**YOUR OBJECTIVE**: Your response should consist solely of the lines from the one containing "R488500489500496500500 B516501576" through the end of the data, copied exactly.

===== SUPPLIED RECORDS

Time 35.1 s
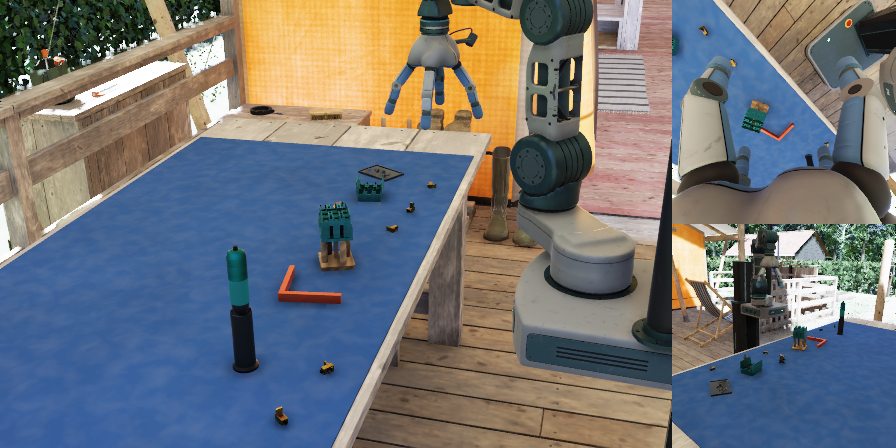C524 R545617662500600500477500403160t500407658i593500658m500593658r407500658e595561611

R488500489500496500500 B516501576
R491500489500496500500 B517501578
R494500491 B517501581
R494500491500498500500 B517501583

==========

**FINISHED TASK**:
R488500489500496500500 B516501576
R491500489500496500500 B517501578
R494500491 B517501581
R494500491500498500500 B517501583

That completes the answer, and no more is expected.